In 1992, Congressman Ted Weiss died in office, the day before the September Primary. At least a half dozen, if not a dozen, talented and qualified candidates put their names forward to replace him. Hundreds of County Committeemembers from each and every tiny Election District (ED) in the entire Congressional District met in a Convention and voted for Assemblyman Jerry Nadler to replace Weiss as the Democratic Party's nominee. It helped Jerry that the EDs supporting him had substantial weighting when votes were tallied at the Convention, because votes weren't tallied according to how many Committeemembers there were in an ED. The votes were tallied proportionally, based on how many people in each particular ED had voted for Governor on the Democratic Line in the last gubernatorial election. The same happened when candidates "ran" for the nomination to replace Jerry in the Assembly. Scott Stringer won the Democratic nomination, as did Linda Rosenthal when Scott vacated his Assembly seat to become Borough President in 2005.

That's power, derived, in part, from the number of people who voted for Governor on the Democratic Line in CFD territory. Voters can even be registered in other parties.

The same goes for State Committee. Those of us who made the trip to the Democratic Nominating Convention in Westchester County in May kvelled at the proportional voting weight that our Committeemembers from the 67th and 69th ADs carried, especially when the roll call vote for nominating Attorney General took place. The votes cast for Eric Schneiderman by Debra Cooper, Arthur Greig, Larry Hirsch and Lynn Thomas counted for more than votes cast by, say, some upstate AD that may have covered two or three counties!

Yet our State Committeemembers will tell you that their weighting has dropped somewhat in recent years because not everyone chooses to vote for Governor on the Democratic Line.

The number of delegates that an Assembly District sends to the County Judicial Nominating Convention also depends on the vote for Governor on the Democratic Line.

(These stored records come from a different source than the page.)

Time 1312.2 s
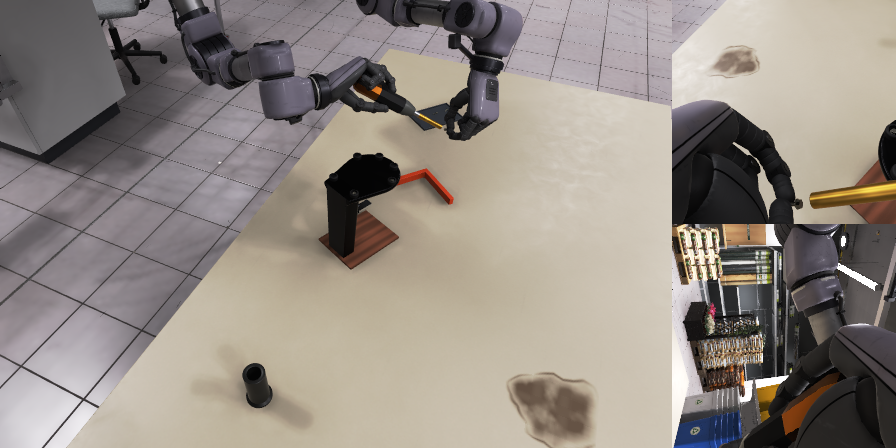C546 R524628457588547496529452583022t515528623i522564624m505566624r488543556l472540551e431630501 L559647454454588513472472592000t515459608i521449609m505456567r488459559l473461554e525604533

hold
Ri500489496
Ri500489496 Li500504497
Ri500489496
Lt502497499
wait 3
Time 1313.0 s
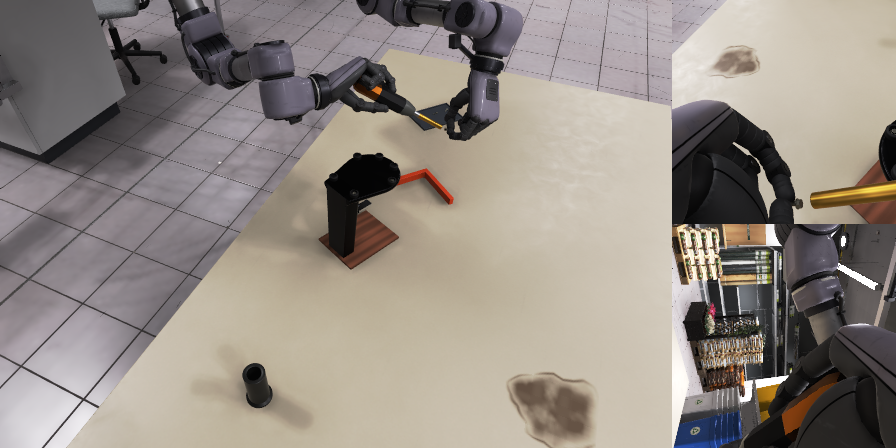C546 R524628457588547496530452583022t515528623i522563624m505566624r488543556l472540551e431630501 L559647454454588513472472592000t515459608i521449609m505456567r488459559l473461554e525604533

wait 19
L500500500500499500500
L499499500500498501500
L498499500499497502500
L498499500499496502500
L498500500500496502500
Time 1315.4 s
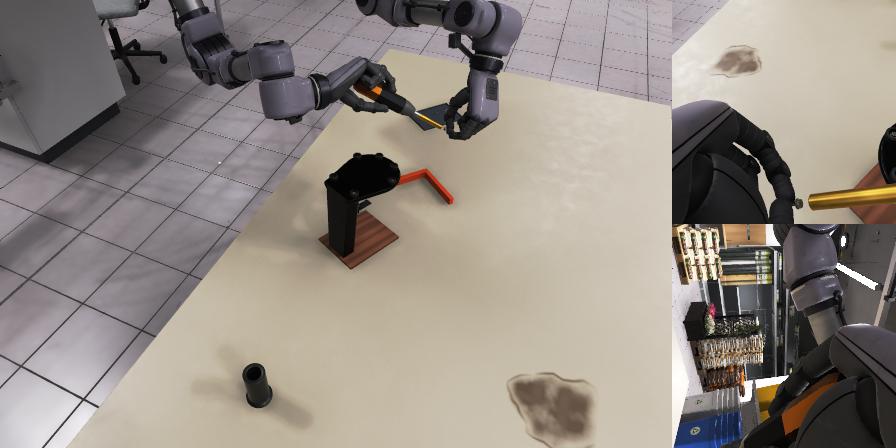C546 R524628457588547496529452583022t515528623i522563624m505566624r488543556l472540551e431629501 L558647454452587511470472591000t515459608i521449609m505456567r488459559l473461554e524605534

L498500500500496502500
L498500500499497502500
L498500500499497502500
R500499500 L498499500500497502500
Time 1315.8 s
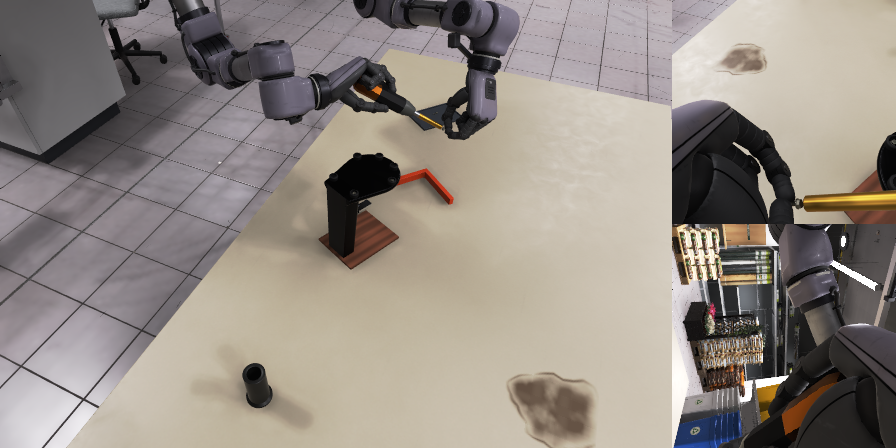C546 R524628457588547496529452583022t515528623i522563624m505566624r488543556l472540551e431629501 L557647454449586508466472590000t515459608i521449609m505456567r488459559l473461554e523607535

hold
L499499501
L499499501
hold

In my third year as Democratic District Leader, I spent a good deal of Election Day 2006 outside PS 163, the largest polling site in Manhattan, where people from Park West Village and former Mitchell-Lamas vote. For weeks I'd been writing and distributing building letters and talking up our candidates at street fairs and on street corners. As a dutiful Democratic District Leader, I had worked hard to find good workers to staff the polls. My peeps were really pumped to vote for Eliot Spitzer for Governor for a long list of reasons, especially to have a strong Democrat to dethrone George Pataki and build a Democratic majority in the Albany Senate. CFDers, out for much of the day, worked as hard as we could to hand out our palm cards and greet our neighbors by name.

But up the block, a larger number of paid workers coming in shifts from the WFP were also handing out their palm cards and talking to voters. I was devastated when so many of my "peeps" came out of the polls, smiled at me and say, "Don't worry I voted for your man!" Then they said, innocently, that they had voted on the WFP line. We had failed to explain why voting for Spitzer wasn't enough; that voting for him on OUR line was all-important. Our peeps had been picked off.

In those days of the Washington entrenchment of George Bush, voting with "working families" made an emotional statement for many Westsiders. It's true that the WFP must get 50,000 votes statewide to remain an official party, as they've been since 1998. The WFP has a point when they contend that Upstate and out on Long Island, people vote for "Working Families" who would never pull a Democratic Lever. But I want us to act locally, NOT globally here. In 2006, the WFP received 155,000, three times what they needed. THIS year, I believe, we grassroots Dems on the Upper West Side need some of those votes back.

I consider the WFP and the unions who support them my strong allies on every day but one, and that is Election Day every four years when the governorship is up for grabs.

This is my mantra: Vote for Andrew Cuomo for Governor on the Democratic Line.